Why should life evolve at all?

Back on their human's spaceship, Walters introduces us to what might be called Chris’s Wager: "God exists because I would like God to exist." Or, less cynically “It is desirable that there should be a God; therefore I might as will proceed as if there is one.” (Socrates, in fairness, said very much the same thing.) 

“The scheme of things as outlined by the Alien was so attractive and exciting, made life so worthwhile and logical, that if it wasn’t true Chris didn’t want to know. If life was just a chance development amid universal chaos, it seemed a waste. If it had no purpose or objective then all the highest incentives to progress were just self-deception. How flat everything would now seem if all that [the Alien] had said were untrue.“

But wasn’t Chris already a pious church-goer before he encountered the Alien? What new element does rebranding God as the Supreme Intelligence add to his life?

The Alien has one more tbombshell to drop. This is not the first time his race has visited our solar system:

“We have sent our emissaries to live among you. They have been as you are and have lived as you do. Of course your people did not realise that we were from another world.

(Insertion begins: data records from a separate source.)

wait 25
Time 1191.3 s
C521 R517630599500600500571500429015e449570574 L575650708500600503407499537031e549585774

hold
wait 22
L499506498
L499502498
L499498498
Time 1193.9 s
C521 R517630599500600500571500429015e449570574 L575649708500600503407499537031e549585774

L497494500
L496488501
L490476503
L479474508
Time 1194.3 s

Usually they thought we were the prophets and teachers of your own world.”

Tony immediately connects this with UFO reports, and theorises that “the ancients” might have mistaken aliens for divine beings. He goes so far as to say that there are passages in the Bible which might refer to spaceships.

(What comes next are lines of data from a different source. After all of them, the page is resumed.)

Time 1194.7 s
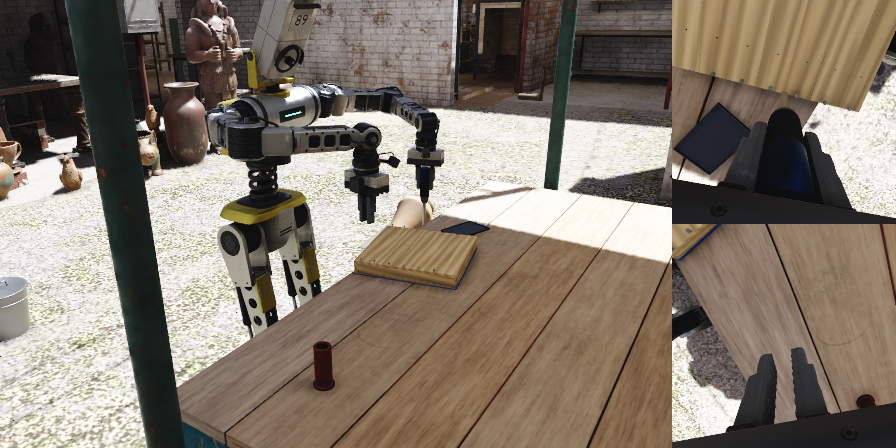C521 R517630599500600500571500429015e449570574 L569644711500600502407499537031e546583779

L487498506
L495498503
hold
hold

When asked to explain human religious beliefs to the Alien, Chris admits that among “civilised” people, theism is in decline. He does not say that the better we have understood the Universe, the less we have relied on God for explanations. He doesn’t say that we stopped believing in Adam and Eve once we understood natural selection; or that once we knew about microbes and viruses, we stopped attributing sickness to the devil. He looks at it in terms of a cosmic hierarchy of Greatness. In the nineteenth and early twentieth centuries, humans rejected God because they believed that humans now knew everything and would soon be all-powerful. We're invited to look at Victorian scepticism about God in the same light as the Man in the Street's scepticism about extraterrestrial life: a hubristic belief that Man Is Tops.

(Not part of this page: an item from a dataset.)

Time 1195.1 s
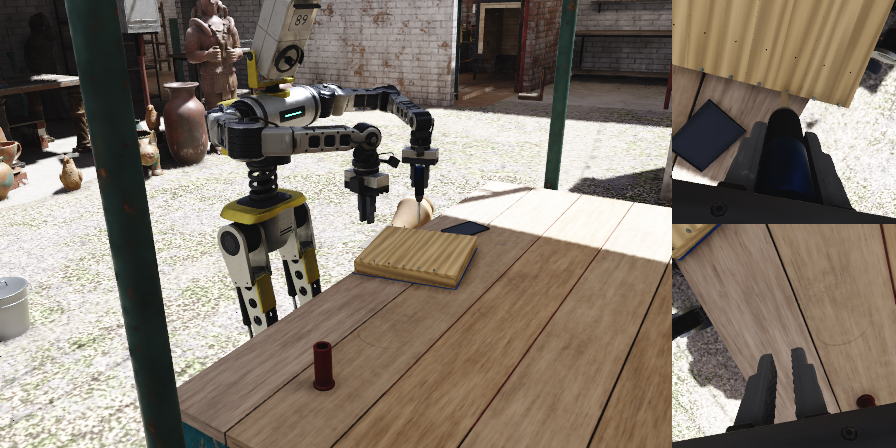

“As we thought we were wresting Nature’s secrets away from her, so belief in God began to crumble. Given time, man could know everything and would be all-powerful.”

But it is again the Brainy Chaps who have seen the fallacy of this:

“For every new discovery that was made, complete understanding seemed to have become further away. Gradually, I think we are losing the arrogance that made us see Man as the be-all and end-all of creation.”

Atheism is the arrogant believe that the human mind is supreme; theism, the humble acknowledgement that it is not. Chris's story is a variation of the one in the Bible. Pride is the root of every sin. Man tastes the fruit of the tree of knowledge and believes that he can become as gods, knowing good from evil.